Глядя, как я прихожу в себя, мисс Туэ взяла в руки трубку.

— Не рассказывай мне того, что увидела. Не рассказывай никому. Твоё будущее принадлежит тебе, и тебе одной, — заметила она устало, пресекая мои попытки заговорить, пока туман в шаре медленно таял, возвращая стеклу прозрачность. — Иди. Тебе есть над чем подумать, и твои подруги уже заждались.

Осмысливая всё, что открыл мне шар, стараясь не забыть ни единой детали, я потянулась за кошельком. Не задумываясь вытряхнула на стол всё, что там было; поднявшись с места, шагнула к выходу.

Тут же обернулась через плечо.

— Это ужасно тяжело, должно быть, — тихо проговорила я, решив всё же высказать то, что мне хотелось сказать ещё до гадания. — Знать, что кто-то вскоре умрёт, и не иметь права предупредить его об этом.

Баньши раскрыла губы, выпустив наружу дымное колечко. Глядя, как оно тает, оставляя после себя лишь черносливовый флёр, пожала плечами.

— У всего есть своя цена. Даже у того, что мы называем дарами. Просто за одни вещи ты платишь таким же, как ты, а за другие — судьбе или богам. За что-то расплачиваешься золотом, за что-то — страданиями и душевным покоем. К счастью, чаще всего мы можем выбрать, чем и за что хотим заплатить… главное — не забывать, что плата неизбежна, — голос мисс Туэ был почти равнодушным. — Когда ты зажжёшь свечу, она отбросит тень. Взамен того, что ты приобретёшь, ты что-то потеряешь. Ты не можешь получить всего, а потому главное — понять, что для тебя важнее всего другого. Чем ты готов пожертвовать. Чем готов расплатиться, чтобы получить действительно желанное. Любовью ради карьеры или карьерой ради любви. Годами лишений ради безмятежной старости. Болью тех, кому не хочется причинять боль, ради собственной радости. Талантом ради быстрой и быстротечной славы. Трудностями земной жизни, безвестностью или ранней могилой — ради того, чтобы твои творения пронесли твоё имя сквозь века. Если гнаться за всем и сразу, рискуешь потерять всё. — Прежде чем снова поднести трубку к губам, она чуть прищурила один глаз. — У твоего счастья тоже есть своя цена. И надеюсь, у тебя хватит смелости и ума отдать судьбе то, что она потребует.

Я промолчала. Отвернувшись, продолжила свой путь к выходу.

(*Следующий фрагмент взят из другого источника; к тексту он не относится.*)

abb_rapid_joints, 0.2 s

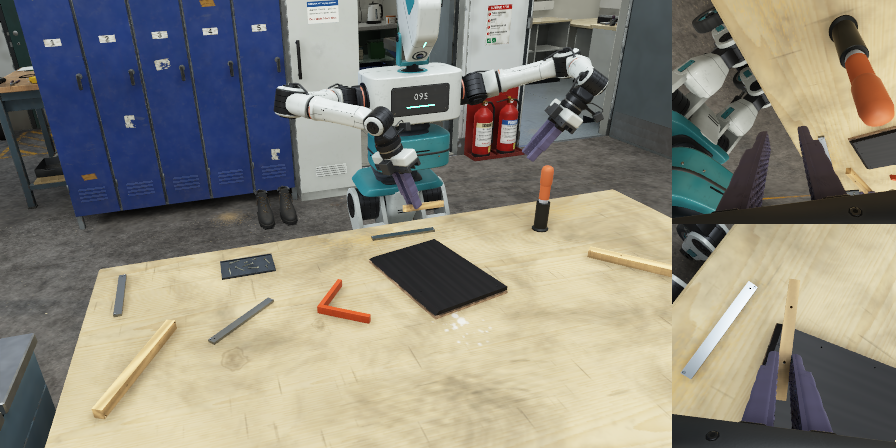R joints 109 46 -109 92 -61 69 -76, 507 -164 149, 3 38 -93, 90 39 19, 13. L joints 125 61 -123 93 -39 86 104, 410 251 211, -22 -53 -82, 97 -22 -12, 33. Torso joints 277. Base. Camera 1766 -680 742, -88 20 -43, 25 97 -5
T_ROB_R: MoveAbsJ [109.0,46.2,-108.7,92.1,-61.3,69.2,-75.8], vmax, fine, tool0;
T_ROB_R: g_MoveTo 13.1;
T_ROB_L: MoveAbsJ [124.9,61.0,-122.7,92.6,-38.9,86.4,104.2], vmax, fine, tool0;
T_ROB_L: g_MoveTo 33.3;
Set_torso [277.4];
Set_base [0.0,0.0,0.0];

Снова замерла, остановленная одним мягким, коротким словом.

— Девочка…

Я оглянулась, встречая прощальный пепельный взгляд той, что служила Владычице Предопределённости.

— В момент, когда окажешься на перепутье, вспомни мои слова. — В глазах баньши туманной дымкой таяла печаль. — Не делай этого. Не нужно. Ты его не спасёшь.

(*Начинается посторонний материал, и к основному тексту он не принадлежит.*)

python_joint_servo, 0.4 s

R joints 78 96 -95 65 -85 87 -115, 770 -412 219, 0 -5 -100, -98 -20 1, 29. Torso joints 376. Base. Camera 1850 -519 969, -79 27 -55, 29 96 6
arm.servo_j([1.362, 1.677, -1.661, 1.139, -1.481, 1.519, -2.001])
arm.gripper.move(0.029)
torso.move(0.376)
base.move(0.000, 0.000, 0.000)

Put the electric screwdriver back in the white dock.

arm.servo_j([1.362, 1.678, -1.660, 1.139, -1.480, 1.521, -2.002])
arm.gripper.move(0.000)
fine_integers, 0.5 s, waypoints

Медленно отняла мундштук от губ, пока в моей крови разливался тоскливый холод, — и очень, очень тихо добавила:

— И никто не спасёт.

Глава семнадцатая,

в которой случается нежданная встреча

На большом представлении в шапито, куда меня повели остальные, я сидела точно во сне. Передо мной прыгали через огненные кольца дрессированные звери, акробаты танцевали на канатах, а иллюзионисты разворачивали фантастические зрелища, обращая шляпы зрителей в тропических птиц или создавая вокруг морок морского дна, срывая бурю аплодисментов… Но я видела перед глазами не это, а шатёр баньши и видения, представшие моему взору в хрустальном шаре. Кружившие голову вихрем догадок и вопросов, на которые я не находила ответа.